Liberalism to me was always a carbon copy when I seen it to conservatism. At a young age I immediately stepped over it towards anarchism, then later Marxism-Leninism. It's hard to be mindful of liberal propaganda if you don't know what to look out for. Becoming an anarchist didn't protect me from it, but becoming an ML did. I unlearned subtle liberal propaganda and once I understood the difference between a liberal view point and a communist one, I began remaining vigilant of all forms of liberalism that I seen around me and either ignored it or called it out.

The first step to avoiding liberalism is knowing it, then remaining vigilant of it infecting your worldview & calling it out when able or worthwhile.

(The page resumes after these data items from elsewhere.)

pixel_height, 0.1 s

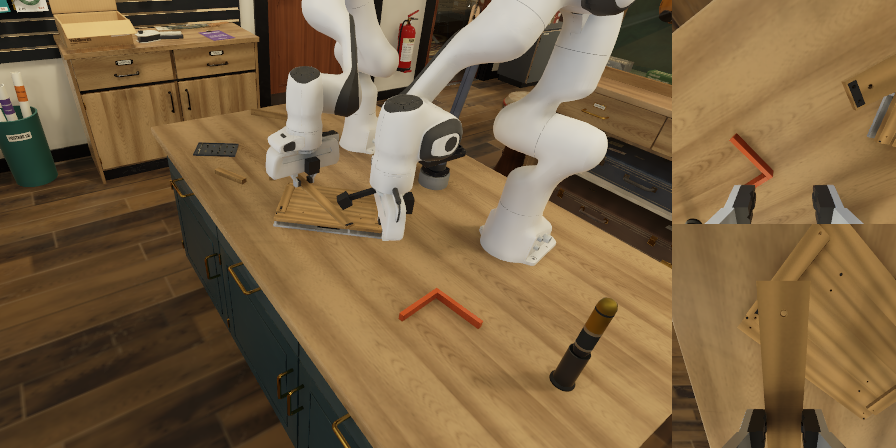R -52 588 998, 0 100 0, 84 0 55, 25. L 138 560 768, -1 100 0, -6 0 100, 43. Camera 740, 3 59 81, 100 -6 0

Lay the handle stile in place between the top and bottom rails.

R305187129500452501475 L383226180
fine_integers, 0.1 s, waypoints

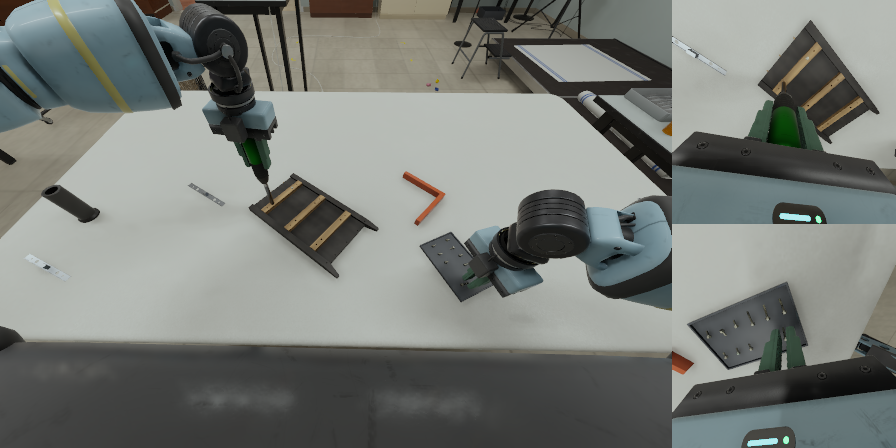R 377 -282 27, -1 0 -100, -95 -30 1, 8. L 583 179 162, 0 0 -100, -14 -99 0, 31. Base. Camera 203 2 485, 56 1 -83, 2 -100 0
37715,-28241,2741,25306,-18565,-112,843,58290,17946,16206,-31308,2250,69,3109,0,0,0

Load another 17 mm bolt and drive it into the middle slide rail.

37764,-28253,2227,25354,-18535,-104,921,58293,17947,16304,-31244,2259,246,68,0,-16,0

[–] PoY@lemmygrad.ml 6 points 1 day ago* (last edited 1 day ago)

9/11 was my first break from the induced slumber. When the country went absolute rabid apeshit over night I was caught offguard and suddenly found myself outside the thought-bubble. I'd always felt like even the "liberal democrats" weren't going far enough for my tastes. From there it only worsened and eventually when Bernie ran I logged into Twitter for the first time in 7 or 8 years. I found a bunch of actual leftists and I realized that I wasn't a liberal.. I was far more left than the little bubble in American politics. That lead me to sites like this one and to read more books. Parenti videos on youtube were preaching the to choir.

[–] sinovictorchan@lemmygrad.ml 6 points 1 day ago

The trick to overcome them is to look at their hypocrisy, self-contradiction, over-reaction to unproven human rights violations, story inconsistency, plot holes, plot armor, deux en machina, and handwaving previous allegation of human rights violation.

[–] SoyViking@hexbear.net 7 points 1 day ago

In not American but still very much from the imperial cow so I'll answer anyway. To be honest I think my mom has a great part of the honour. I was always a bookish kid and (among many other things) she pointed me in the direction of communist authors who were, among other things, writing about bourgeois hypocrisy and deconstructing anti-communist propaganda. So from my early teens I was familiar with the idea that bourgeois media is full of bullshit.

It didn't make me a convinced communist for life (like so many others, I've had my lib cringe phase where I believed the worst anti-communist nonsense) but I always had an open mind to listening to the other side.

Later on, around the 2008 financial crash, I was listening to a lot of leftist lectures on YouTube, trying to make sense of it all. Parenti was one of them and that man simply made sense.